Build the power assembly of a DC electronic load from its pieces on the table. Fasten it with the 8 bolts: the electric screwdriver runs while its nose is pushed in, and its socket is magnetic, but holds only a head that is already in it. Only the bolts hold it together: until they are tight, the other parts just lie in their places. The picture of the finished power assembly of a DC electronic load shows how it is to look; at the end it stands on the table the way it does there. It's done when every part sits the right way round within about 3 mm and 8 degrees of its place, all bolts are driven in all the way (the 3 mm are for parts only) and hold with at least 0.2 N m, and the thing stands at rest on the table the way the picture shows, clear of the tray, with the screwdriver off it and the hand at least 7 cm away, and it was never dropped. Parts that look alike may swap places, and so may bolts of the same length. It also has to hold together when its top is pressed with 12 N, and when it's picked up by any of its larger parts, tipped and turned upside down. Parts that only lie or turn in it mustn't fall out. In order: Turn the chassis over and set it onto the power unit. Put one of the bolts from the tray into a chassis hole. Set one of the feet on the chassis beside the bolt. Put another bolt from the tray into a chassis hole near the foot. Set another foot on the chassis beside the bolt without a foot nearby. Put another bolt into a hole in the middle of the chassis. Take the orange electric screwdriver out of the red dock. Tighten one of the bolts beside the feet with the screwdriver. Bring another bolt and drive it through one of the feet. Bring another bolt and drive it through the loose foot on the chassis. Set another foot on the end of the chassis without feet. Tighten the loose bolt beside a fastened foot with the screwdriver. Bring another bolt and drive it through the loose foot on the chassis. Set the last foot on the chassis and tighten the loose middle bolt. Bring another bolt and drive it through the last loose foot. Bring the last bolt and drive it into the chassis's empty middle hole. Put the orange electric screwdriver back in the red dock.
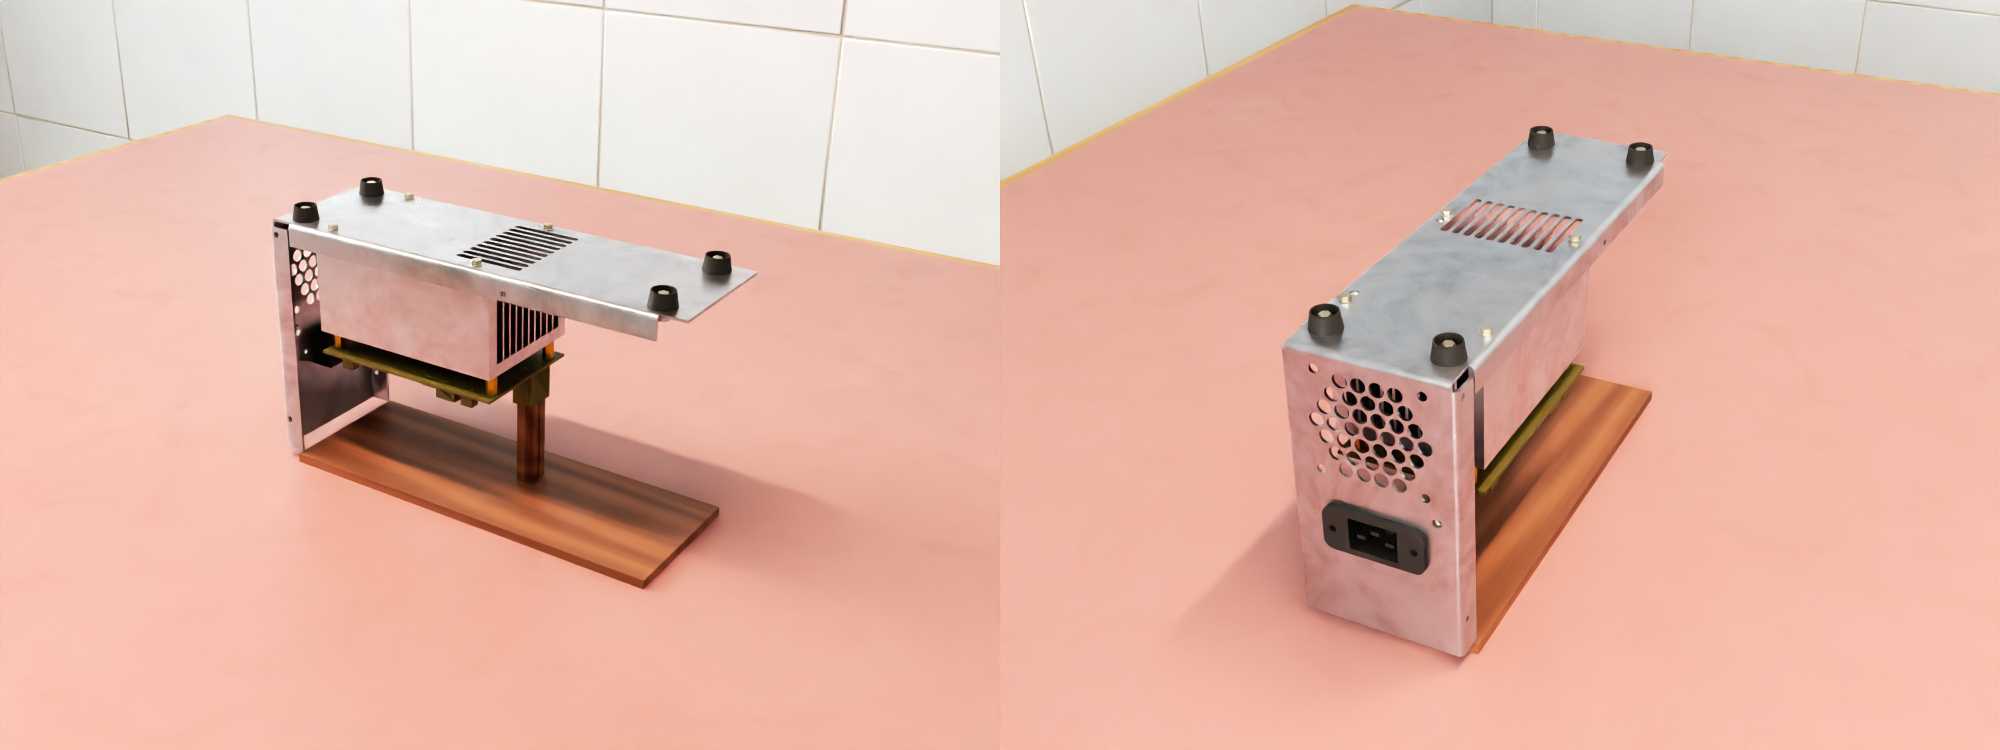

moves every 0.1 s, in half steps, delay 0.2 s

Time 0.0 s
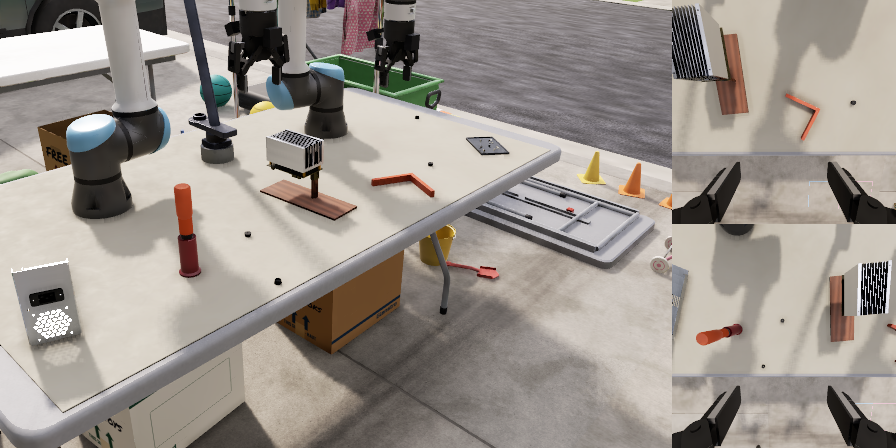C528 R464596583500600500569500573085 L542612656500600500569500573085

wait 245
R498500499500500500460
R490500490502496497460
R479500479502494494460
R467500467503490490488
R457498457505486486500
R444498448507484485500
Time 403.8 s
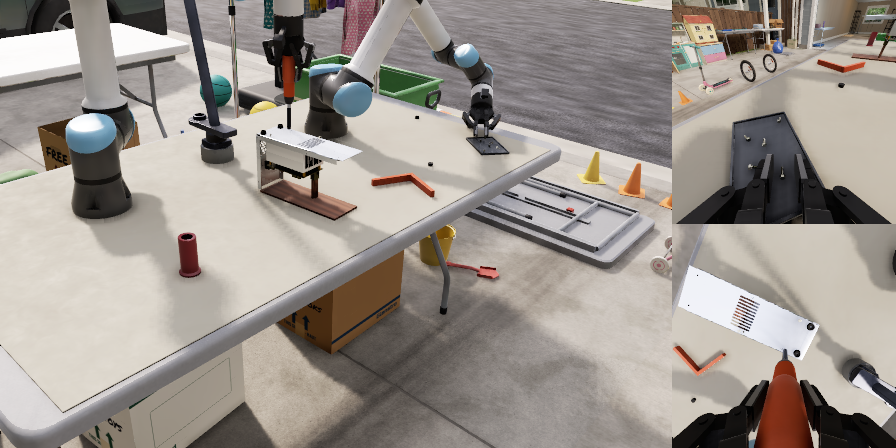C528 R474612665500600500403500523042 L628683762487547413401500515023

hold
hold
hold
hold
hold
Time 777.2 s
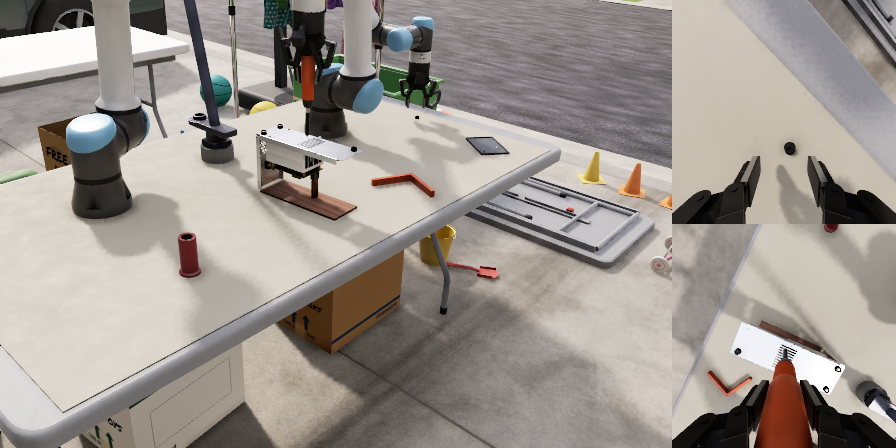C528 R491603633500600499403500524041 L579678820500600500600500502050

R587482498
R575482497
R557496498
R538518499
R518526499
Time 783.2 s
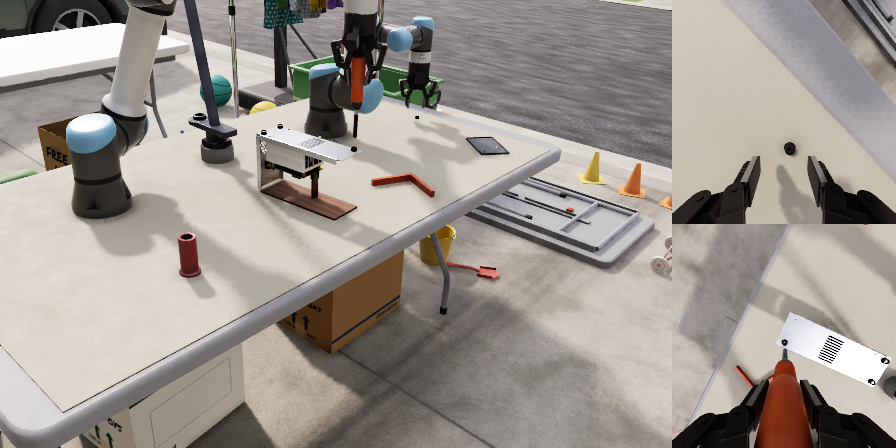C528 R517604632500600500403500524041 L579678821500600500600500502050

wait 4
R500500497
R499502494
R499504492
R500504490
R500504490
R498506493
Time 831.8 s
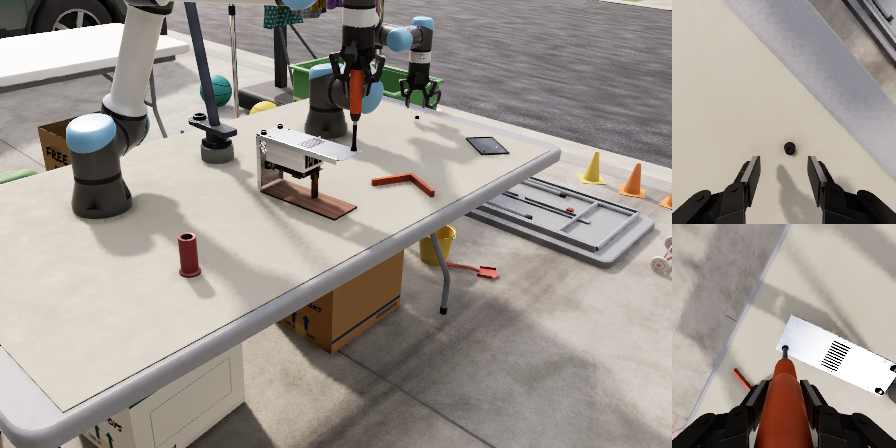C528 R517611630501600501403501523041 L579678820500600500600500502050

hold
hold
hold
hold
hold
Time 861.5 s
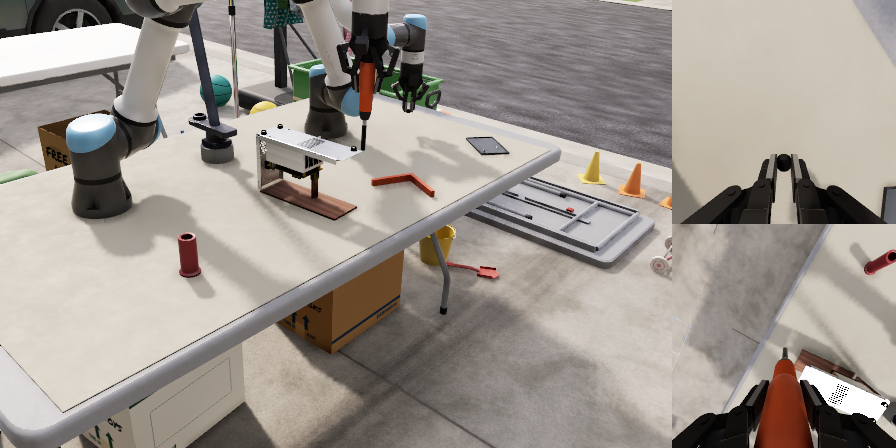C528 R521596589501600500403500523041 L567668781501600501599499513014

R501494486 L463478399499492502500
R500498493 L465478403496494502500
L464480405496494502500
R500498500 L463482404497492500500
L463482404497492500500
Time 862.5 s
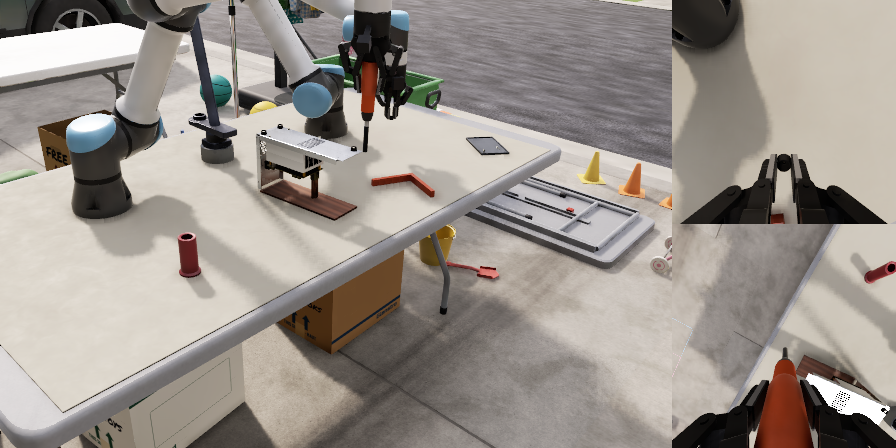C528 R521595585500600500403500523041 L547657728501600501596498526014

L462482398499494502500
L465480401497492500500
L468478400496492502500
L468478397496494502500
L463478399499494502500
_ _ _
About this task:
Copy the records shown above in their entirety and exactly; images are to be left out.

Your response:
Build the power assembly of a DC electronic load from its pieces on the table. Fasten it with the 8 bolts: the electric screwdriver runs while its nose is pushed in, and its socket is magnetic, but holds only a head that is already in it. Only the bolts hold it together: until they are tight, the other parts just lie in their places. The picture of the finished power assembly of a DC electronic load shows how it is to look; at the end it stands on the table the way it does there. It's done when every part sits the right way round within about 3 mm and 8 degrees of its place, all bolts are driven in all the way (the 3 mm are for parts only) and hold with at least 0.2 N m, and the thing stands at rest on the table the way the picture shows, clear of the tray, with the screwdriver off it and the hand at least 7 cm away, and it was never dropped. Parts that look alike may swap places, and so may bolts of the same length. It also has to hold together when its top is pressed with 12 N, and when it's picked up by any of its larger parts, tipped and turned upside down. Parts that only lie or turn in it mustn't fall out. In order: Turn the chassis over and set it onto the power unit. Put one of the bolts from the tray into a chassis hole. Set one of the feet on the chassis beside the bolt. Put another bolt from the tray into a chassis hole near the foot. Set another foot on the chassis beside the bolt without a foot nearby. Put another bolt into a hole in the middle of the chassis. Take the orange electric screwdriver out of the red dock. Tighten one of the bolts beside the feet with the screwdriver. Bring another bolt and drive it through one of the feet. Bring another bolt and drive it through the loose foot on the chassis. Set another foot on the end of the chassis without feet. Tighten the loose bolt beside a fastened foot with the screwdriver. Bring another bolt and drive it through the loose foot on the chassis. Set the last foot on the chassis and tighten the loose middle bolt. Bring another bolt and drive it through the last loose foot. Bring the last bolt and drive it into the chassis's empty middle hole. Put the orange electric screwdriver back in the red dock.

moves every 0.1 s, in half steps, delay 0.2 s

Time 0.0 s
C528 R464596583500600500569500573085 L542612656500600500569500573085

wait 245
R498500499500500500460
R490500490502496497460
R479500479502494494460
R467500467503490490488
R457498457505486486500
R444498448507484485500
Time 403.8 s
C528 R474612665500600500403500523042 L628683762487547413401500515023

hold
hold
hold
hold
hold
Time 777.2 s
C528 R491603633500600499403500524041 L579678820500600500600500502050

R587482498
R575482497
R557496498
R538518499
R518526499
Time 783.2 s
C528 R517604632500600500403500524041 L579678821500600500600500502050

wait 4
R500500497
R499502494
R499504492
R500504490
R500504490
R498506493
Time 831.8 s
C528 R517611630501600501403501523041 L579678820500600500600500502050

hold
hold
hold
hold
hold
Time 861.5 s
C528 R521596589501600500403500523041 L567668781501600501599499513014

R501494486 L463478399499492502500
R500498493 L465478403496494502500
L464480405496494502500
R500498500 L463482404497492500500
L463482404497492500500
Time 862.5 s
C528 R521595585500600500403500523041 L547657728501600501596498526014

L462482398499494502500
L465480401497492500500
L468478400496492502500
L468478397496494502500
L463478399499494502500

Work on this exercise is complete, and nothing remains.